Иными словами, трагедия советского интернета была связана не с избыточной жесткостью советского общества, но, наоборот, с нерегулируемой конкуренцией между его отдельными агентами, принимавшими решения.
Свою роль в отказе от реформ — как либеральных, так и «кибернетических» — сыграли, вероятно, и колебания цен на нефть. Об этом неисчерпаемом вплоть до середины 1980-х источнике уверенности советских бюрократов в завтрашнем дне Питерс в своей книге не вспоминает. А между тем постоянный приток нефтедолларов в советский бюджет, начиная с 1973 года, определенно влиял на те решения, которые можно было проводить через Политбюро. Советский интернет пятнадцать лет провел в нефтяном лимбе, и когда нужда в нем вновь возникла, умерли те, кто знал, как его делать — как в инженерном, так и в аппаратном и идеологическом смыслах слова.
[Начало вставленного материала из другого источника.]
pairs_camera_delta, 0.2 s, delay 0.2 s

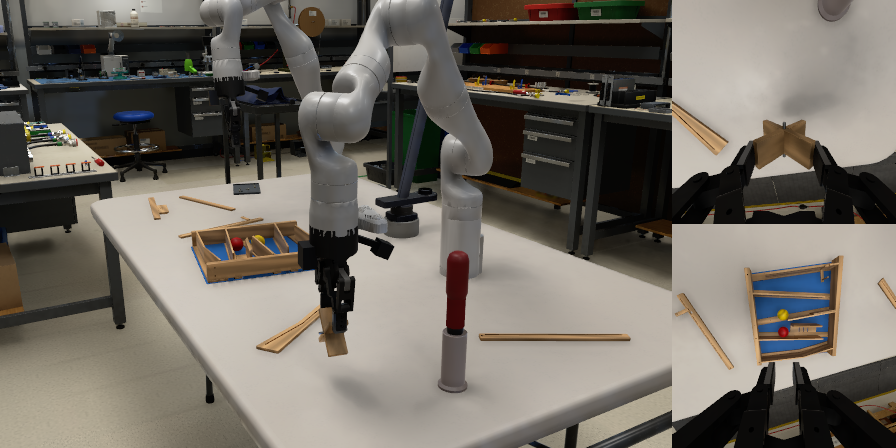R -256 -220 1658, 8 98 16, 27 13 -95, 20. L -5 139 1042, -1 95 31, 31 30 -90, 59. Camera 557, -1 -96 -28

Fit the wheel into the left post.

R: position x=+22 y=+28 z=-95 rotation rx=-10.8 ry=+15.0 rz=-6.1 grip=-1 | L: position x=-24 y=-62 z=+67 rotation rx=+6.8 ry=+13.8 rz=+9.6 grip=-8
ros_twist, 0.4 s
Но вот что особенно интересно в этой истории сегодня. «Хотя сегодня наши компьютерные сети процветают, — пишет Питерс, — история советского интернета показывает нам, что нынешние сети не являются чем-то естественным или необходимым». Хотя глобальный интернет возник в результате «капиталистической кооперации», рассуждает он, нет никаких гарантий, что его не ждет судьба советского кибернетического проекта. Интересы частных лиц, крупных компаний и государственных регуляторов могут уничтожить сеть, которая в течение нескольких десятилетий работала на общественное благо.
Нынешние российские чиновники, мечтающие о создании суверенной сети, снова выступают в роли министра финансов Гарбузова. Они защищают интересы своих ведомств и готовы ради этой цели вновь похоронить проект открытой сети. История падения советского интернета оказывается возможным сценарием нашего — не только российского — будущего.